Figure 5e–g show the inferred LUAD targets and signaling networks network and its functional enrichment. The enrichment results are dominated by antigen presentation and immune effector programs, with additional checkpoint and growth/angiogenesis signaling. Enrichment of antigen processing/presentation pathways and functional categories (e.g., peptide antigen binding, TAP binding, and Antigen processing and presentation) is consistent with established mechanisms by which altered HLA/APM function shapes tumor immune evasion and immunotherapy responsiveness in lung cancer [50, 51]. In parallel, enrichment for cytotoxic immune pathways (Natural killer cell mediated cytotoxicity and T cell receptor signaling) aligns with the central role of NK/T-cell–mediated tumor surveillance and effector function within the LUAD tumor microenvironment [52]. Checkpoint and cytokine signaling (PD-L1 expression and PD-1 checkpoint pathway in cancer together with Interferon gamma signaling) aligns with prior evidence that IFN- –driven activation programs can also promote adaptive immune resistance via PD-L1 upregulation [53–55]. Finally, enrichment of Signaling by Receptor Tyrosine Kinases and the VEGFA–VEGFR2 Pathway is compatible with canonical growth and angiogenesis programs in NSCLC, which are also known to interact with immune regulation in the tumor microenvironment [56–58].
Across diseases, the importance score distributions highlight biologically coherent modules, suggesting that the attention-derived, PPI-constrained geometry together with feature-scaled importance scores helps capture disease-associated signaling patterns that are compact, connected, and functionally interpretable.
Dicussion
3
Tissue-level and single-cell omic resources are being generated at unprecedented scale to interrogate disease pathogenesis—the core of precision medicine.
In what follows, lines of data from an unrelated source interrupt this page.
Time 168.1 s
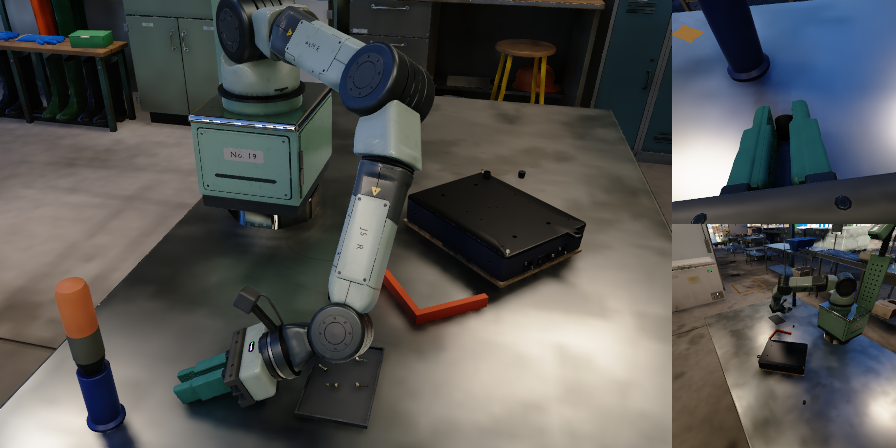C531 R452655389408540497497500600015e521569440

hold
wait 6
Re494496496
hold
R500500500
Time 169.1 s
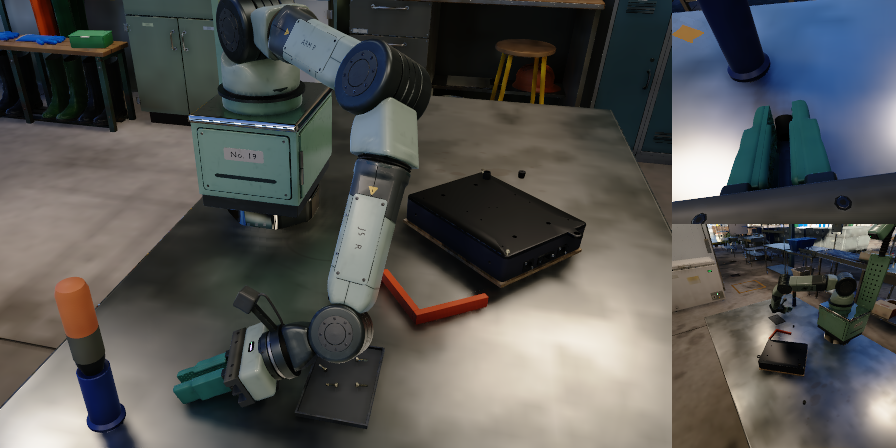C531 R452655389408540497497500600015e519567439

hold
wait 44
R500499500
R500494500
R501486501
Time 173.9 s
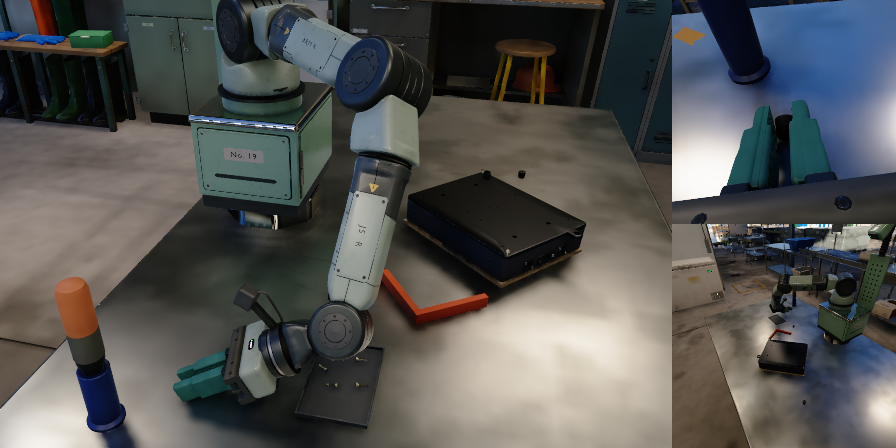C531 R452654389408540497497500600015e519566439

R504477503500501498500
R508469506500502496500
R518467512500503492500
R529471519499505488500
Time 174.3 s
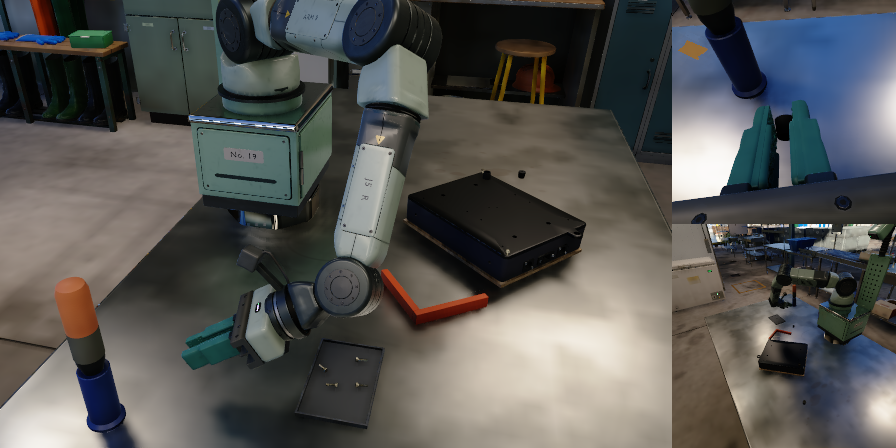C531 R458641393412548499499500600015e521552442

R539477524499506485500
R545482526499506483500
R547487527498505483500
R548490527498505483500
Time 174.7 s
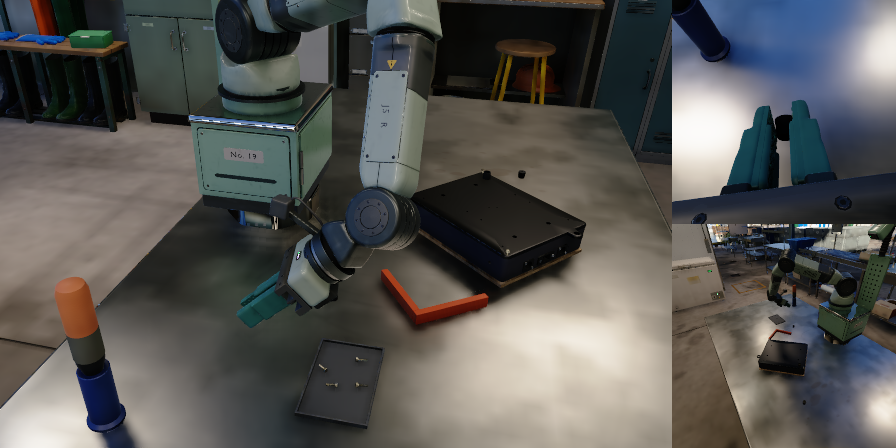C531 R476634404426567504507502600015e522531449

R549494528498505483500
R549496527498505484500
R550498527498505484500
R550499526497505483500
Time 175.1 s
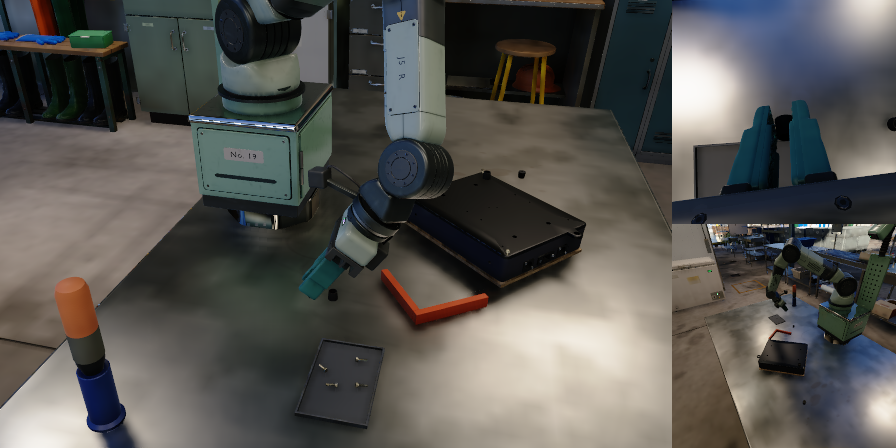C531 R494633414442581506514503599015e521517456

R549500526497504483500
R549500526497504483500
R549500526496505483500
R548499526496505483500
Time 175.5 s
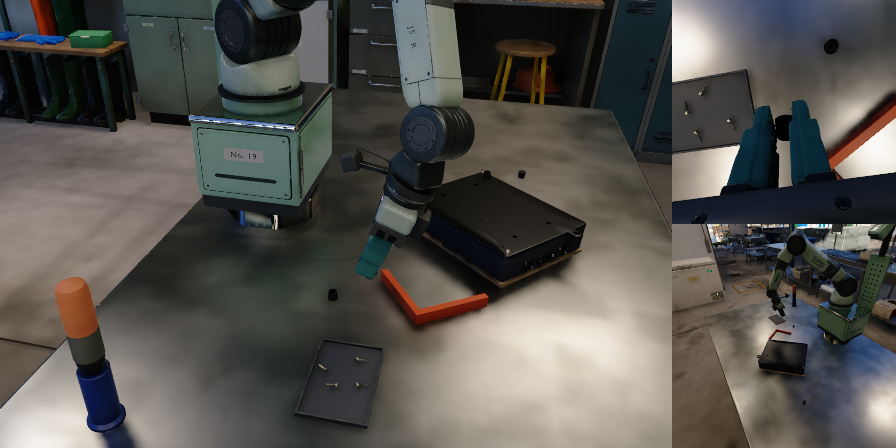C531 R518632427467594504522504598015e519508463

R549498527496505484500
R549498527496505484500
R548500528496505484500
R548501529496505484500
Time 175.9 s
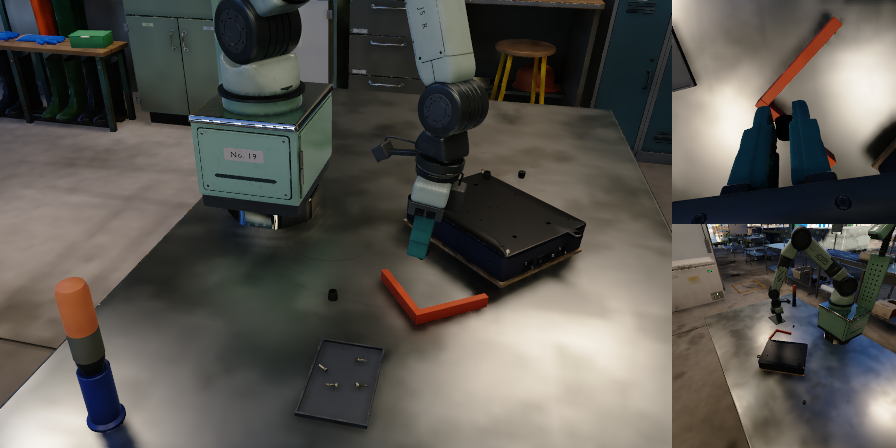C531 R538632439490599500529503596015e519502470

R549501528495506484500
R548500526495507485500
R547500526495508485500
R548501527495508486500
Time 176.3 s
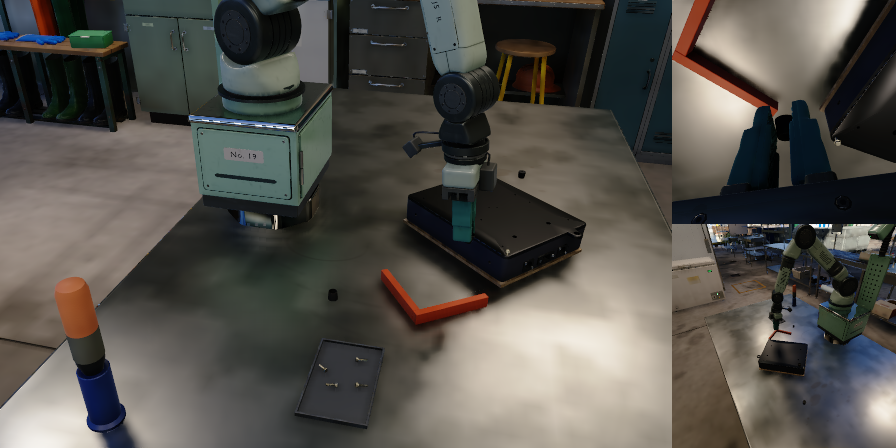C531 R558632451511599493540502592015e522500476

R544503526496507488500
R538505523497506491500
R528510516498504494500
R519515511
Graph neural networks (GNNs) have been widely used to integrate molecular measurements with interaction knowledge for target identification and pathway inference [34, 59–61]. Nevertheless, despite strong predictive performance, prevailing graph-based approaches that operate on numeric, expression-centric signaling graphs capture only part of the scientific discovery workflow: they often underutilize the rich, human-interpretable priors encoded in biological text and curated knowledge bases. To address this gap, this work introduces a three-part ecosystem that unifies data, tooling, and modeling. First, OmniCellTOSG is a large-scale single-cell text–omic signaling graph resource whose Text–Omic Signaling Graphs (TOSGs) couple text-attributed biological knowledge with numerical gene/protein abundance, enabling graph-structured decoding of cellular signaling across tissues, diseases, ages, and conditions. Second, CellTOSG_Loader provides a NumPy-ready query–load–balance pipeline that constructs stratified, unbiased cohorts across user-specified facets (e.g., cell type, tissue, disease, data source, age/sex), mitigates class imbalance, and applies batch correction, standardizing ingestion and ensuring fair, repeatable experimentation. Third, the CellTOSG Foundation Model (CellTOSG-FM) integrates a graph-language architecture that jointly encodes biological textual priors, quantitative omic measurements, and signaling topology over TOSGs. By enabling message passing on knowledge-grounded graphs while aligning cross-modal representations, the model learns structure-aware embeddings that support downstream tasks including cell-type annotation, cell-attribute classification, and signaling inference with interpretable subgraph rationales.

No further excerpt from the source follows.